Epigenetic and genetic markers and anthropometric data: We were also able to determine significant correlations between miRNAs, Line-1 methylation and anthropometric data. Between miR-22 (linear regression = -0.277, p = 0.031), miR-101 and LBM (linear regression = -0.267, p = 0.038). Among miR-505 and BFM (linear regression = 0.290, p = 0.024), between Line-1 methylation and ECW (linear regression = -0.267, p = 0.037) and among the fitness score and BFM (linear regression = -0.343, p = 0.007), see Figure 4. For example, the participants who gained more LBM had a lower expression of miR-22 (Figure 4A) and miR-101 (Figure 4C), and participants who lost more BFM had a lower expression of miR-505 and a higher fitness score (Figure 4B and D).
Furthermore, we could observe correlations between ACTN3 gene, LBM (p = 0.039), ICW (p = 0.040) and BMI (p = 0.072). The participants with a TC genotype showed a higher gain in LBM and ICW compared to participants with a TT genotype.

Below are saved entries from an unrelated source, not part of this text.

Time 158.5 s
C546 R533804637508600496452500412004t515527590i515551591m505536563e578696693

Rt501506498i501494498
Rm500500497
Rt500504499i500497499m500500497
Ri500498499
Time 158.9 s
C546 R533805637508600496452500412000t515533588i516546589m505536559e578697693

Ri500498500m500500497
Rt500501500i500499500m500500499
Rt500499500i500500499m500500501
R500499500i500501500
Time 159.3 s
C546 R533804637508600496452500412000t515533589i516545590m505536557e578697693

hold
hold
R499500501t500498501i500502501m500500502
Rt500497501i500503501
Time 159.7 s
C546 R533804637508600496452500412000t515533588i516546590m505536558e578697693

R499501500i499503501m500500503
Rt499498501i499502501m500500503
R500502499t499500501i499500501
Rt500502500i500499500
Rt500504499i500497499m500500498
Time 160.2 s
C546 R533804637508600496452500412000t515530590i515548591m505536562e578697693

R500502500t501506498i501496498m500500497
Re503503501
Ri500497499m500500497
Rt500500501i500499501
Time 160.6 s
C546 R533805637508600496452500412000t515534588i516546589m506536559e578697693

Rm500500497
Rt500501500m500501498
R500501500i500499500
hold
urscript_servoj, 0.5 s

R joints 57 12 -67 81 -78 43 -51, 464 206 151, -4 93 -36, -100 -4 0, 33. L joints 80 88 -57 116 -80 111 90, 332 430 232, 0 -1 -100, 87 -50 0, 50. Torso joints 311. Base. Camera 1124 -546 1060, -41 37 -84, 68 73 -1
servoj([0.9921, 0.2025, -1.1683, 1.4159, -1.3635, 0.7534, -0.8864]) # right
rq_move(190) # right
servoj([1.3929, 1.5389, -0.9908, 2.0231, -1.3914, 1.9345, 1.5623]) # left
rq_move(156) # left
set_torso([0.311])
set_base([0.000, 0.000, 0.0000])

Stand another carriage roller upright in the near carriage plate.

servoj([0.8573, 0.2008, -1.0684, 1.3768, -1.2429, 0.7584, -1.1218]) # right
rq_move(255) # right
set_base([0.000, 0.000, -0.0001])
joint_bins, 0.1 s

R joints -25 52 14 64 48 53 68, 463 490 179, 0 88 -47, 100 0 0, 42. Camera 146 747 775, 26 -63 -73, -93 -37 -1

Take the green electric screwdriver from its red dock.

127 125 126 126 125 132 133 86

4.2.4 Results of epigenetic markers, nutrition and lifestyle
In the intervention group, we were able to determine a significant correlation between the intake of B vitamins (B vitamin complex, cobalamin and folic acid) and miR-19b (p = 0.033) and miR-101 (p = 0.047). Participants who supplemented with B vitamins had a higher expression of these miRNAs compared to participants who did not supplement. A similar correlation could be established with the intake of magnesium and miR-19b (p = 0.052). Furthermore, we were able to observe an association between miR-378a and iron supplementation (p = 0.017). The participants who supplemented iron had a significant higher expression of miR-378a. In addition, the participants who had a higher fluid intake (2-3 liters a day) showed an upregulation of miR-378a (p = 0.003). Furthermore, the participants who reported consuming whole grain products daily or several times a day showed higher expression level of miR-101 (p = 0.002) than those who consumed less. Whereas miR-146a correlated with stress (p = 0.029). The participants who reported having an increased stress level had a significantly lower expression of miR-146a.